目次
3. 石川県立図書館の建築デザイン
4. 円形劇場のような書架のレイアウト

3. 石川県立図書館の建築デザイン

石川県立図書館の建築デザインの特徴は、大きく2つあります。1つは円形劇場のような吹き抜けのデザイン、もう1つは表面積を増やして窓辺の席を多く設置できるようにした外壁のデザインです。それぞれの作りと、もたらすメリットについて詳しくご紹介します。

円形劇場のような吹き抜けのデザイン

石川県立図書館(石川県)~観光できる図書館シリーズ2~
(画像=『たびこふれ』より引用)

1階の閲覧エリアの自動扉を通り抜けると、円形の書架に囲まれた吹き抜けのスペースが現れます。また、4階にはリングのスペースがあり、閲覧エリアを上から一望できます。円形劇場のように荘厳なこの絶景を見ることを、石川県立図書館に訪れる目的にしている人は少なくないでしょう。

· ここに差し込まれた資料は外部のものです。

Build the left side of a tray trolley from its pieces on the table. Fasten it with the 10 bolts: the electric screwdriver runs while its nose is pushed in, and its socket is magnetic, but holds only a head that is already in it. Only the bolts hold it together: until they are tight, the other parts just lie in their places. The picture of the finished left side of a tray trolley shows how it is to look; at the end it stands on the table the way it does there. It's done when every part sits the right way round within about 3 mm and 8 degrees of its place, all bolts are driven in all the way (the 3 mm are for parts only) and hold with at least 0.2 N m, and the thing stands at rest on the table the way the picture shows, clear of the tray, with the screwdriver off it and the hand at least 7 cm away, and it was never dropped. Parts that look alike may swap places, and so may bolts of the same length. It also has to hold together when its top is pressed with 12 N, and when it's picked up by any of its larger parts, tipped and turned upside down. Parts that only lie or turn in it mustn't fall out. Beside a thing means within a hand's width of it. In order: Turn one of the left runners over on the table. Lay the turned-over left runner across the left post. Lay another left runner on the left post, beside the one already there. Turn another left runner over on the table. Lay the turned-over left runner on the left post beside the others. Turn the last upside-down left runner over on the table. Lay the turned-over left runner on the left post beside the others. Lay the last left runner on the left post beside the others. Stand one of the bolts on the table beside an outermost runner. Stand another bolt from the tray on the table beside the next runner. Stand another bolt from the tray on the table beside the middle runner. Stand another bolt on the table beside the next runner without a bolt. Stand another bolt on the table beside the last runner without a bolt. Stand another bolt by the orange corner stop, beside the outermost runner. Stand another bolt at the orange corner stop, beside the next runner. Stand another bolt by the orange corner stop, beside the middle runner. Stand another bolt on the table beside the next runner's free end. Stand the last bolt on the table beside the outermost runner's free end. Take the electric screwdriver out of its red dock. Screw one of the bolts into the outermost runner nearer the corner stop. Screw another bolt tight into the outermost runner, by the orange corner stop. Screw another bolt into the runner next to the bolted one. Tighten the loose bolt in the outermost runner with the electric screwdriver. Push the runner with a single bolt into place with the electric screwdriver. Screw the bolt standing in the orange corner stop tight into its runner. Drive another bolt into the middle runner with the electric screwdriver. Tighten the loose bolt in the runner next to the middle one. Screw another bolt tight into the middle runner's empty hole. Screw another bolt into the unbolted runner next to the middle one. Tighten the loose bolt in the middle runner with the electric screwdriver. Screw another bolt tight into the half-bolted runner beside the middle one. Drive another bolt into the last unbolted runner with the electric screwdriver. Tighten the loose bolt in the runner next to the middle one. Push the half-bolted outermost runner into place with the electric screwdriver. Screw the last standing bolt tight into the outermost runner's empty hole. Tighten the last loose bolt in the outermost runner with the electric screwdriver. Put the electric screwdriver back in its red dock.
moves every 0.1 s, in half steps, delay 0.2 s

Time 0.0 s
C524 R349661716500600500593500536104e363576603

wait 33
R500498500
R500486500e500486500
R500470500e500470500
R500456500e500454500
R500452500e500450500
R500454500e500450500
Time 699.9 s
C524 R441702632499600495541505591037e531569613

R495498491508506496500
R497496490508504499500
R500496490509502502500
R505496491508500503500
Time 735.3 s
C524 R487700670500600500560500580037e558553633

石川県立図書館(石川県)~観光できる図書館シリーズ2~
(画像=『たびこふれ』より引用)

3階まで上がると、吹き抜けの上を通る「ブリッジ」を渡ることができます。ブリッジの途中は、オシャレな人の自宅のようなインテリアが配置されていて、非日常的なスペースに。低めの本棚には、アート・ファッションに関する雑誌が並べられています。ゆったりと座れる椅子に腰をかければ、上下左右どこを見てもこの建築を感じられる、贅沢な瞬間が訪れます。

窓辺を多く作る外壁のデザイン

石川県立図書館(石川県)~観光できる図書館シリーズ2~
(画像=『たびこふれ』より引用)

外観からもわかるように、波打つような外壁のデザインで、多くの「窓辺」ができるように設計されています。閲覧エリアの窓辺の席は、ただの窓辺ではなく、ひとつひとつ座席が壁や書架に囲まれるような形になっています。そのため、席についたときに、手元は自然光で明るく、周囲の視線を気にせずに集中できる環境が整うのです。

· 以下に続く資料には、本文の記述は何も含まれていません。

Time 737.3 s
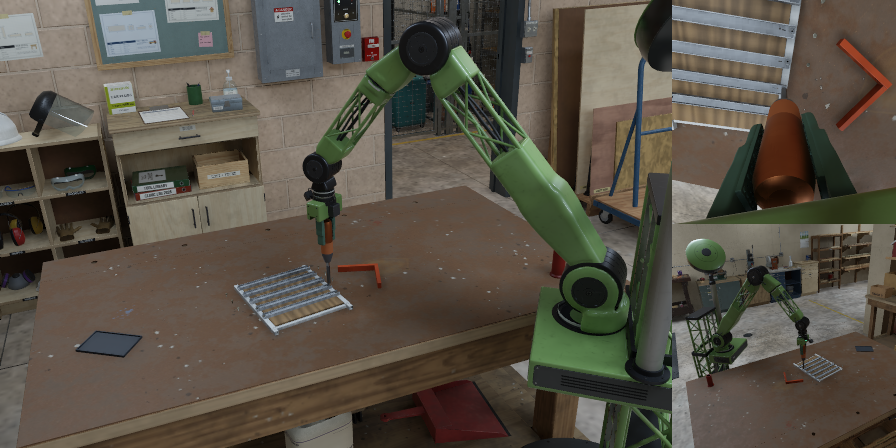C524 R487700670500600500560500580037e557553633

石川県立図書館(石川県)~観光できる図書館シリーズ2~
(画像=『たびこふれ』より引用)

高さ15mほどと比較的低めの外観からは想像がつかないほど、訪れた人が自分の時間を自分のペースで、心地よく楽しめる工夫が随所に施されています。

4. 円形劇場のような書架のレイアウト

石川県立図書館(石川県)~観光できる図書館シリーズ2~
(画像=『たびこふれ』より引用)

吹き抜けを囲むように配置された円形の書架が、段状に何層にも重なるように配置されています。この空間を「円形劇場のよう」と例える人は多いです。たくさんの人々が行き交う様は、スタジアムのようにも感じられます。

吹き抜けを囲む内部のスペースは、加賀五彩を活用して、方位によって天井のフラッグや内装が色分けされています。そのため、吹き抜けの外周をグルっと一周できるとても広い館内にも関わらず、意外にも今自分がどの辺りにいるかがわかりやすいです。

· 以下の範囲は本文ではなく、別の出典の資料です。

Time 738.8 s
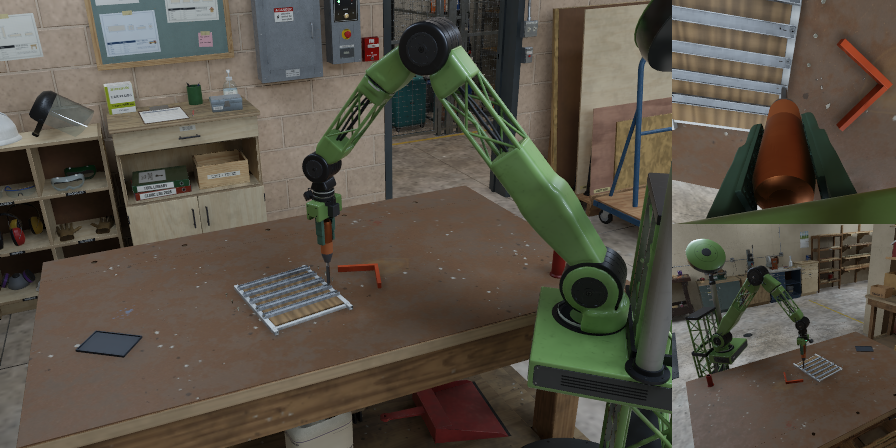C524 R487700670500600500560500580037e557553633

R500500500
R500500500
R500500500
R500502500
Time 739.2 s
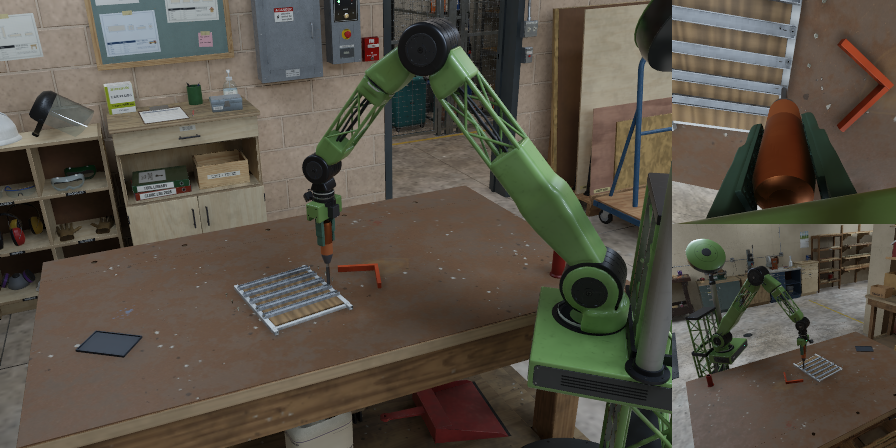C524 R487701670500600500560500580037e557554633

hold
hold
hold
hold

石川県立図書館(石川県)~観光できる図書館シリーズ2~
(画像=『たびこふれ』より引用)

天井部分には、加賀前田藩の成巽閣(せいそんかく)「群青の間」をモチーフにした、ブルーのカラーが採用されています。ブラウンを基調とした壁面や書架に、天井のブルーがアクセントになっています。

本を閲覧したり学習をしたりするスペースを、この吹き抜けに面するか、窓辺で風景を眺めるか。ぜひお気に入りの場所を見つけてみてください。